Thirty-six point two. That’s the percentage of the 3,470 three-point shots attempted by the Houston Rockets in the regular season that went through the hoop. It’s the number that should have lifted the Rockets, a team that spent the entire season building a 65-win monument to the power and truth of numbers, to the NBA Finals. But 36.2 percent was nowhere to be found last night, and instead the Rockets are left with another collection of numbers that tell the story of how they lost Game 7: 7-of-44, 0-of-27, 101-92.
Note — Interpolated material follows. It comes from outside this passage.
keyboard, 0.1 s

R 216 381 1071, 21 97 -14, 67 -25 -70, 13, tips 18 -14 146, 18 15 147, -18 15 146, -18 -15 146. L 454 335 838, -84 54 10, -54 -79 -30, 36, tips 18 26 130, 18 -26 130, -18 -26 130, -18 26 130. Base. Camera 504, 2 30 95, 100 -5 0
At some point during this series you’ve probably heard someone say that the Rockets were “built to beat the Warriors.” Part of what is meant by that is that the Rockets have a long, switchy defense that can do a better job than most of tossing some gunk into the Warriors’ offensive gears. But it also meant that the Rockets were particularly constructed to withstand those furious Golden State runs that tend to brush opponents aside within a matter of minutes. Imagine what it must feel like to try and make up a 10- or 12-point deficit against the Rockets when 36.2 percent is holding true. You bring the ball up the court, run an intricate offensive set, work hard to get a layup at the rim. The Rockets take possession, James Harden throws 32 dribbles at his opponent, then he either steps back and sinks a three or drives and kicks to an open man in the corner. He will keep doing this as long as he has the use of both his hands and at least one good eye, and there’s not much you can do to stop it, and the Rockets’ lead will continue to grow in increments.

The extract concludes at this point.